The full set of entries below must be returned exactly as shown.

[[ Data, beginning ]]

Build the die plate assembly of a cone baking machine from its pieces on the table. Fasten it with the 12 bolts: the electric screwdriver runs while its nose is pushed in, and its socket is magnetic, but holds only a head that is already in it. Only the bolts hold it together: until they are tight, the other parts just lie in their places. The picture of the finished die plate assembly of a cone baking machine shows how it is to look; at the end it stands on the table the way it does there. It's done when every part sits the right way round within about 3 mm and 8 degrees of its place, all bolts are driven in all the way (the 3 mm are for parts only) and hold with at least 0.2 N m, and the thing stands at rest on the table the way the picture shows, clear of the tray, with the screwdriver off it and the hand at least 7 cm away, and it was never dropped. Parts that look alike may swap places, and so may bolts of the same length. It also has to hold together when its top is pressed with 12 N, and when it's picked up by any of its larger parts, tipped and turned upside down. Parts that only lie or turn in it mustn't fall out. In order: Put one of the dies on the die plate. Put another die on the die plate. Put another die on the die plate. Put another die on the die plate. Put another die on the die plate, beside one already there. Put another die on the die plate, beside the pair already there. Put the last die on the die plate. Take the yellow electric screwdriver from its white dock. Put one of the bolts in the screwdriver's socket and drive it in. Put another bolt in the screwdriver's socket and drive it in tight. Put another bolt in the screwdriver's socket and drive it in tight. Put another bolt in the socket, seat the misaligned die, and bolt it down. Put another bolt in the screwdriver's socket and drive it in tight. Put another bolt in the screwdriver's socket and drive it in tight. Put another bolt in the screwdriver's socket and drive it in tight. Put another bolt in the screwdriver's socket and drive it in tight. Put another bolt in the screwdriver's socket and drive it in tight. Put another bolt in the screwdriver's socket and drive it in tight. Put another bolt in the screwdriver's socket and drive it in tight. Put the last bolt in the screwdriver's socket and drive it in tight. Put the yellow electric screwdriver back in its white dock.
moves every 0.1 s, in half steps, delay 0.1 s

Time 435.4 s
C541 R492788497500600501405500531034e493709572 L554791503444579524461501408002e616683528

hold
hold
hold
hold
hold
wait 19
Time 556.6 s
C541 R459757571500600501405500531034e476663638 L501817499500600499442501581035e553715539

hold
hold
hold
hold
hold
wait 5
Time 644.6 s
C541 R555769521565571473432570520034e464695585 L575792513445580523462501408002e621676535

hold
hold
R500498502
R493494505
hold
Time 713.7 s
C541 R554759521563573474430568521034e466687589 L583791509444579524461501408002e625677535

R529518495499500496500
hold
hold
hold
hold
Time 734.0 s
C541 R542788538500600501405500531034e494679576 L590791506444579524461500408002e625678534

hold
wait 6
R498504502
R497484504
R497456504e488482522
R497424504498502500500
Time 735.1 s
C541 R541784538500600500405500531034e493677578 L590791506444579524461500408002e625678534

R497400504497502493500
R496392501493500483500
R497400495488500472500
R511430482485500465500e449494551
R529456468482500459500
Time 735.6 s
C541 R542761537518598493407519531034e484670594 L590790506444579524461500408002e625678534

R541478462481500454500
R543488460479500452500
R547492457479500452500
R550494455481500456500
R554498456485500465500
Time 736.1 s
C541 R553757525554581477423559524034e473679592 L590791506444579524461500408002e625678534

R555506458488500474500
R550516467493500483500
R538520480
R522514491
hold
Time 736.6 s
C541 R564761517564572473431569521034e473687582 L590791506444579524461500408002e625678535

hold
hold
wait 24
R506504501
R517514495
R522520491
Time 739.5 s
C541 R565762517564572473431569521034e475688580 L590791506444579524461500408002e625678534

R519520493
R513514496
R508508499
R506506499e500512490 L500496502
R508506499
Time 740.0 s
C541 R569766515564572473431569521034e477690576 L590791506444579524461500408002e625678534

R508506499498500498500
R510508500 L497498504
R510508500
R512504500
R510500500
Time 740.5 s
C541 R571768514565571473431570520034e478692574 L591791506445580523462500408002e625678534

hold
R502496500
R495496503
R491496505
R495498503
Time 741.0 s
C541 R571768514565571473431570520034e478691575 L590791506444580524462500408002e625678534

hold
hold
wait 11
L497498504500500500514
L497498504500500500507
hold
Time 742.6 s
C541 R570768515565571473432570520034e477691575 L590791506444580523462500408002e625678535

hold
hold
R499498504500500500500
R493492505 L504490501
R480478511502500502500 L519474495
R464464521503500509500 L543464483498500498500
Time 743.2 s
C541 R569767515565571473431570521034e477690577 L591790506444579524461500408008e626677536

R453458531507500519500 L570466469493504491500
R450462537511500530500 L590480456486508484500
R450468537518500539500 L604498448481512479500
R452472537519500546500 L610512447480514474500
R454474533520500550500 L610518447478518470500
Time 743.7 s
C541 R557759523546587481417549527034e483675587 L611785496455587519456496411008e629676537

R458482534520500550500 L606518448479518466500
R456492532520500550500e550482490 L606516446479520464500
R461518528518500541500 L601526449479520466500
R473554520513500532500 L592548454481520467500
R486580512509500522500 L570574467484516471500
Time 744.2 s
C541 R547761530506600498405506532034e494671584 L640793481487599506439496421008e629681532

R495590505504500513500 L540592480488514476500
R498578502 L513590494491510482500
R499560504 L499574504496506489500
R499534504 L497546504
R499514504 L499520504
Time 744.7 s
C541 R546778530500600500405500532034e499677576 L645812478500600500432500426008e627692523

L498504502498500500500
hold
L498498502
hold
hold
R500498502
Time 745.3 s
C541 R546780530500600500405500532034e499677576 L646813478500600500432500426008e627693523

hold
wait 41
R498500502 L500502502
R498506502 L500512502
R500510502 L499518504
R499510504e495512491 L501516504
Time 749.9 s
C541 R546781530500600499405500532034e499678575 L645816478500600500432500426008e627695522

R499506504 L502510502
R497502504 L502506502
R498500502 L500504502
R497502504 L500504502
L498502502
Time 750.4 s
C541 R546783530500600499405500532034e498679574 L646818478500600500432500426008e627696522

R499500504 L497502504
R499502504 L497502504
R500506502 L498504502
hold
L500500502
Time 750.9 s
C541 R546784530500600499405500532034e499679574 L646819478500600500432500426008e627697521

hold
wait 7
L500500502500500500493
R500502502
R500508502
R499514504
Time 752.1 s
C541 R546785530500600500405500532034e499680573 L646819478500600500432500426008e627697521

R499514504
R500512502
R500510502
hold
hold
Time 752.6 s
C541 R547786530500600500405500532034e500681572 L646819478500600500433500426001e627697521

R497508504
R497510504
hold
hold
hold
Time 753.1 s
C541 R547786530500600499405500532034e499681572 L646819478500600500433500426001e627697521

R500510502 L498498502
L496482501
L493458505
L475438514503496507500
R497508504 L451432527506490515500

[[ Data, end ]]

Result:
Build the die plate assembly of a cone baking machine from its pieces on the table. Fasten it with the 12 bolts: the electric screwdriver runs while its nose is pushed in, and its socket is magnetic, but holds only a head that is already in it. Only the bolts hold it together: until they are tight, the other parts just lie in their places. The picture of the finished die plate assembly of a cone baking machine shows how it is to look; at the end it stands on the table the way it does there. It's done when every part sits the right way round within about 3 mm and 8 degrees of its place, all bolts are driven in all the way (the 3 mm are for parts only) and hold with at least 0.2 N m, and the thing stands at rest on the table the way the picture shows, clear of the tray, with the screwdriver off it and the hand at least 7 cm away, and it was never dropped. Parts that look alike may swap places, and so may bolts of the same length. It also has to hold together when its top is pressed with 12 N, and when it's picked up by any of its larger parts, tipped and turned upside down. Parts that only lie or turn in it mustn't fall out. In order: Put one of the dies on the die plate. Put another die on the die plate. Put another die on the die plate. Put another die on the die plate. Put another die on the die plate, beside one already there. Put another die on the die plate, beside the pair already there. Put the last die on the die plate. Take the yellow electric screwdriver from its white dock. Put one of the bolts in the screwdriver's socket and drive it in. Put another bolt in the screwdriver's socket and drive it in tight. Put another bolt in the screwdriver's socket and drive it in tight. Put another bolt in the socket, seat the misaligned die, and bolt it down. Put another bolt in the screwdriver's socket and drive it in tight. Put another bolt in the screwdriver's socket and drive it in tight. Put another bolt in the screwdriver's socket and drive it in tight. Put another bolt in the screwdriver's socket and drive it in tight. Put another bolt in the screwdriver's socket and drive it in tight. Put another bolt in the screwdriver's socket and drive it in tight. Put another bolt in the screwdriver's socket and drive it in tight. Put the last bolt in the screwdriver's socket and drive it in tight. Put the yellow electric screwdriver back in its white dock.
moves every 0.1 s, in half steps, delay 0.1 s

Time 435.4 s
C541 R492788497500600501405500531034e493709572 L554791503444579524461501408002e616683528

hold
hold
hold
hold
hold
wait 19
Time 556.6 s
C541 R459757571500600501405500531034e476663638 L501817499500600499442501581035e553715539

hold
hold
hold
hold
hold
wait 5
Time 644.6 s
C541 R555769521565571473432570520034e464695585 L575792513445580523462501408002e621676535

hold
hold
R500498502
R493494505
hold
Time 713.7 s
C541 R554759521563573474430568521034e466687589 L583791509444579524461501408002e625677535

R529518495499500496500
hold
hold
hold
hold
Time 734.0 s
C541 R542788538500600501405500531034e494679576 L590791506444579524461500408002e625678534

hold
wait 6
R498504502
R497484504
R497456504e488482522
R497424504498502500500
Time 735.1 s
C541 R541784538500600500405500531034e493677578 L590791506444579524461500408002e625678534

R497400504497502493500
R496392501493500483500
R497400495488500472500
R511430482485500465500e449494551
R529456468482500459500
Time 735.6 s
C541 R542761537518598493407519531034e484670594 L590790506444579524461500408002e625678534

R541478462481500454500
R543488460479500452500
R547492457479500452500
R550494455481500456500
R554498456485500465500
Time 736.1 s
C541 R553757525554581477423559524034e473679592 L590791506444579524461500408002e625678534

R555506458488500474500
R550516467493500483500
R538520480
R522514491
hold
Time 736.6 s
C541 R564761517564572473431569521034e473687582 L590791506444579524461500408002e625678535

hold
hold
wait 24
R506504501
R517514495
R522520491
Time 739.5 s
C541 R565762517564572473431569521034e475688580 L590791506444579524461500408002e625678534

R519520493
R513514496
R508508499
R506506499e500512490 L500496502
R508506499
Time 740.0 s
C541 R569766515564572473431569521034e477690576 L590791506444579524461500408002e625678534

R508506499498500498500
R510508500 L497498504
R510508500
R512504500
R510500500
Time 740.5 s
C541 R571768514565571473431570520034e478692574 L591791506445580523462500408002e625678534

hold
R502496500
R495496503
R491496505
R495498503
Time 741.0 s
C541 R571768514565571473431570520034e478691575 L590791506444580524462500408002e625678534

hold
hold
wait 11
L497498504500500500514
L497498504500500500507
hold
Time 742.6 s
C541 R570768515565571473432570520034e477691575 L590791506444580523462500408002e625678535

hold
hold
R499498504500500500500
R493492505 L504490501
R480478511502500502500 L519474495
R464464521503500509500 L543464483498500498500
Time 743.2 s
C541 R569767515565571473431570521034e477690577 L591790506444579524461500408008e626677536

R453458531507500519500 L570466469493504491500
R450462537511500530500 L590480456486508484500
R450468537518500539500 L604498448481512479500
R452472537519500546500 L610512447480514474500
R454474533520500550500 L610518447478518470500
Time 743.7 s
C541 R557759523546587481417549527034e483675587 L611785496455587519456496411008e629676537

R458482534520500550500 L606518448479518466500
R456492532520500550500e550482490 L606516446479520464500
R461518528518500541500 L601526449479520466500
R473554520513500532500 L592548454481520467500
R486580512509500522500 L570574467484516471500
Time 744.2 s
C541 R547761530506600498405506532034e494671584 L640793481487599506439496421008e629681532

R495590505504500513500 L540592480488514476500
R498578502 L513590494491510482500
R499560504 L499574504496506489500
R499534504 L497546504
R499514504 L499520504
Time 744.7 s
C541 R546778530500600500405500532034e499677576 L645812478500600500432500426008e627692523

L498504502498500500500
hold
L498498502
hold
hold
R500498502
Time 745.3 s
C541 R546780530500600500405500532034e499677576 L646813478500600500432500426008e627693523

hold
wait 41
R498500502 L500502502
R498506502 L500512502
R500510502 L499518504
R499510504e495512491 L501516504
Time 749.9 s
C541 R546781530500600499405500532034e499678575 L645816478500600500432500426008e627695522

R499506504 L502510502
R497502504 L502506502
R498500502 L500504502
R497502504 L500504502
L498502502
Time 750.4 s
C541 R546783530500600499405500532034e498679574 L646818478500600500432500426008e627696522

R499500504 L497502504
R499502504 L497502504
R500506502 L498504502
hold
L500500502
Time 750.9 s
C541 R546784530500600499405500532034e499679574 L646819478500600500432500426008e627697521

hold
wait 7
L500500502500500500493
R500502502
R500508502
R499514504
Time 752.1 s
C541 R546785530500600500405500532034e499680573 L646819478500600500432500426008e627697521

R499514504
R500512502
R500510502
hold
hold
Time 752.6 s
C541 R547786530500600500405500532034e500681572 L646819478500600500433500426001e627697521

R497508504
R497510504
hold
hold
hold
Time 753.1 s
C541 R547786530500600499405500532034e499681572 L646819478500600500433500426001e627697521

R500510502 L498498502
L496482501
L493458505
L475438514503496507500
R497508504 L451432527506490515500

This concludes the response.